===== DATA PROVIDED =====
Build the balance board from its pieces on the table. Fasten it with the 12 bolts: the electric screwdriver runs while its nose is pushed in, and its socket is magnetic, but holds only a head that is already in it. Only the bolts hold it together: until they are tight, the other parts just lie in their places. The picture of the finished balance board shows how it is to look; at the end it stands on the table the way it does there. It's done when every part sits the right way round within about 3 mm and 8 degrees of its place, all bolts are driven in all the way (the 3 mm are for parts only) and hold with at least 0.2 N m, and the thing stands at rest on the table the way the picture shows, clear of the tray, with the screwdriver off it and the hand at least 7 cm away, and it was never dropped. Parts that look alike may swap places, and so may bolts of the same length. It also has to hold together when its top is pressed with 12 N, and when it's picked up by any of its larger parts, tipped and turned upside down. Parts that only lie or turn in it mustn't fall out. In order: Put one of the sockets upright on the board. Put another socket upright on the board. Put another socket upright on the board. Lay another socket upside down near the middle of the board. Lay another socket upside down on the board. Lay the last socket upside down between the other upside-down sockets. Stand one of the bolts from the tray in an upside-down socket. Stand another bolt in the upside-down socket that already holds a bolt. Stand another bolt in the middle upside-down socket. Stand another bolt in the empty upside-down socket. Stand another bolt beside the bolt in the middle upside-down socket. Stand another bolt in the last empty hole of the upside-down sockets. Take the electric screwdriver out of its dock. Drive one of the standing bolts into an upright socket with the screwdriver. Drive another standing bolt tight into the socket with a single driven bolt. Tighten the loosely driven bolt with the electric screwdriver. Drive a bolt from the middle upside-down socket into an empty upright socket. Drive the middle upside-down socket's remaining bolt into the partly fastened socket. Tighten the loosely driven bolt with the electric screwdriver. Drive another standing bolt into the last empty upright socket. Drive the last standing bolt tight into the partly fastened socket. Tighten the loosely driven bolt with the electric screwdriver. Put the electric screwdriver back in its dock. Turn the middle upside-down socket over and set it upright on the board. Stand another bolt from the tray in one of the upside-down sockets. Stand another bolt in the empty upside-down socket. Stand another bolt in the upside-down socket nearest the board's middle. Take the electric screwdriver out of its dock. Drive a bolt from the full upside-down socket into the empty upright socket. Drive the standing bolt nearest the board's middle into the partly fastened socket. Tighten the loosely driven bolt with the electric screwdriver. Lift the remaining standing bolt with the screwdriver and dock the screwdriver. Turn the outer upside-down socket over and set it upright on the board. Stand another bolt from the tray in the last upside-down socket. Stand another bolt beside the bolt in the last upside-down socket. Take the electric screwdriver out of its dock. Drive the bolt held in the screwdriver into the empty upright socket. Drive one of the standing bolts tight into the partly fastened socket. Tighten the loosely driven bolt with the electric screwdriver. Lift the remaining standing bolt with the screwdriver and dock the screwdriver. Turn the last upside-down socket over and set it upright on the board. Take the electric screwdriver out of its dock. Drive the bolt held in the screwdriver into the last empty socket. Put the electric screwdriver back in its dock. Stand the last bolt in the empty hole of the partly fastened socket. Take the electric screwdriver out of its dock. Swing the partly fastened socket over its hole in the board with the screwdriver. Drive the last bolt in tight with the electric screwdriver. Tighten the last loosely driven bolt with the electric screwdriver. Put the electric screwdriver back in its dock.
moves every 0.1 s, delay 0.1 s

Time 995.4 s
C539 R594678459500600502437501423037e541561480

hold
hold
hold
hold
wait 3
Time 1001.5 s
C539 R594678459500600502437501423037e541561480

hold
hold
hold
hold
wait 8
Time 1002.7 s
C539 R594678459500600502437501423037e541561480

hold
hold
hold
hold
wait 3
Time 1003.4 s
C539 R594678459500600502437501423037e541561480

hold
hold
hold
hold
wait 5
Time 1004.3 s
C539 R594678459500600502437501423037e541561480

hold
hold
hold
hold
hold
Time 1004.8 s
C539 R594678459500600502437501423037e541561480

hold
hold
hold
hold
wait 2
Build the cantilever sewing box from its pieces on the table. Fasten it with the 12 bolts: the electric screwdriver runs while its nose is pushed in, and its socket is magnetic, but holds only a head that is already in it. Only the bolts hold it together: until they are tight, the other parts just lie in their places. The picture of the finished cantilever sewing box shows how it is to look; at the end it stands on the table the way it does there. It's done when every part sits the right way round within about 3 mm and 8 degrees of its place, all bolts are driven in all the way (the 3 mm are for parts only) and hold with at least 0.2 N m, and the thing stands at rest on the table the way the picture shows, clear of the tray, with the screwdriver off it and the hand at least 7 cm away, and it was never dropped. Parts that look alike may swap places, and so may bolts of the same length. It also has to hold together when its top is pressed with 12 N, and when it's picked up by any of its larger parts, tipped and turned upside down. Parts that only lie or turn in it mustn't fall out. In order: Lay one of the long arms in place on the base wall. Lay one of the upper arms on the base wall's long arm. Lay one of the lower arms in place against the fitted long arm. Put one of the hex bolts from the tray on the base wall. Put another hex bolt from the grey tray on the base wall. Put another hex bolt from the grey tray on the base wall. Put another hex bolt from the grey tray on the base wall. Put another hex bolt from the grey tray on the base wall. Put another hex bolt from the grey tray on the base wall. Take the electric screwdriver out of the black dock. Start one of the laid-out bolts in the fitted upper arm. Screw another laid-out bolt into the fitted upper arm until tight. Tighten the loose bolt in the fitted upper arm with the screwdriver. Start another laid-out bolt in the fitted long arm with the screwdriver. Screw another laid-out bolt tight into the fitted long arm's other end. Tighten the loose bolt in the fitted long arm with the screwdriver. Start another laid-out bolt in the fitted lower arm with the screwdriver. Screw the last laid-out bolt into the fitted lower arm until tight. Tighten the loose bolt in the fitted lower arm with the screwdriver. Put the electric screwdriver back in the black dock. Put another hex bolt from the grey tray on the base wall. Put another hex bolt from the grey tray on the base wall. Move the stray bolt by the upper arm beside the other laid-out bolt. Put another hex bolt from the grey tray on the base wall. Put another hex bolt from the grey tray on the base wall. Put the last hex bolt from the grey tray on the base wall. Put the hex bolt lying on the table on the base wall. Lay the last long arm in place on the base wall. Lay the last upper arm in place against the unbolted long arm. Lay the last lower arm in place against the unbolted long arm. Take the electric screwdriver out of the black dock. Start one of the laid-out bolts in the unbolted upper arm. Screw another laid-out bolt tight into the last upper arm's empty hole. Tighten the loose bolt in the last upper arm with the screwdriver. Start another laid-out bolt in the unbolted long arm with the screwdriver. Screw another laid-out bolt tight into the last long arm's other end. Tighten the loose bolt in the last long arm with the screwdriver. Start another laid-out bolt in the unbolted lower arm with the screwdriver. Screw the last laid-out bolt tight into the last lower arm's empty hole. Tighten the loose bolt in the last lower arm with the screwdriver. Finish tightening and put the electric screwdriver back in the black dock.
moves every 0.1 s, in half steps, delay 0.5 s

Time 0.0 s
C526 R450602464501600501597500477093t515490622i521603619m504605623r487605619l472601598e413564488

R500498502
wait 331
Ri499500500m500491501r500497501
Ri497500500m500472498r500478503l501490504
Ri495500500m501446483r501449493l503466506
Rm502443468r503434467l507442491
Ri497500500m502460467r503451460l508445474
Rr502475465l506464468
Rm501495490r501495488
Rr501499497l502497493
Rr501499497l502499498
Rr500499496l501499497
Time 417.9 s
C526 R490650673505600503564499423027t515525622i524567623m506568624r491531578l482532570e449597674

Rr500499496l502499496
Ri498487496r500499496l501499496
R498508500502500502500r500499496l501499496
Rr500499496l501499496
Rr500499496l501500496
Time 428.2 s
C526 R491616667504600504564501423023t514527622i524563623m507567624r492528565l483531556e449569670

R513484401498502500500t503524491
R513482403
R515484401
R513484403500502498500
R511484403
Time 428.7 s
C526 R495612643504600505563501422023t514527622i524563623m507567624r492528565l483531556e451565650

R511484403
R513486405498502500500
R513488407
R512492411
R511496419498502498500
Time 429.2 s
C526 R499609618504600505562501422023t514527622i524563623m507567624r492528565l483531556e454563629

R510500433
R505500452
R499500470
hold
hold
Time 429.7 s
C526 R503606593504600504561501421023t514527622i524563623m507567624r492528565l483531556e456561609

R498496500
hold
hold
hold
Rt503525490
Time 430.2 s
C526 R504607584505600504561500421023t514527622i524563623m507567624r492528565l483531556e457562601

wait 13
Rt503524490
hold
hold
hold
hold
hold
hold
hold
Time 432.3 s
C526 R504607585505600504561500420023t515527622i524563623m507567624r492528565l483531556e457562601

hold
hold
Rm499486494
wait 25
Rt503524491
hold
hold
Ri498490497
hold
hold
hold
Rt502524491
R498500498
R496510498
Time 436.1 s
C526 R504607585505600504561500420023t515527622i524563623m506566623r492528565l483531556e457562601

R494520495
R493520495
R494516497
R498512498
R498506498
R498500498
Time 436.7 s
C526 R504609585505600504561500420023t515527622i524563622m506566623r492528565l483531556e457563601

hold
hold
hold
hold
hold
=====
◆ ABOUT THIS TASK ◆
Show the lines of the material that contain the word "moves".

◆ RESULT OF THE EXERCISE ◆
moves every 0.1 s, delay 0.1 s
moves every 0.1 s, in half steps, delay 0.5 s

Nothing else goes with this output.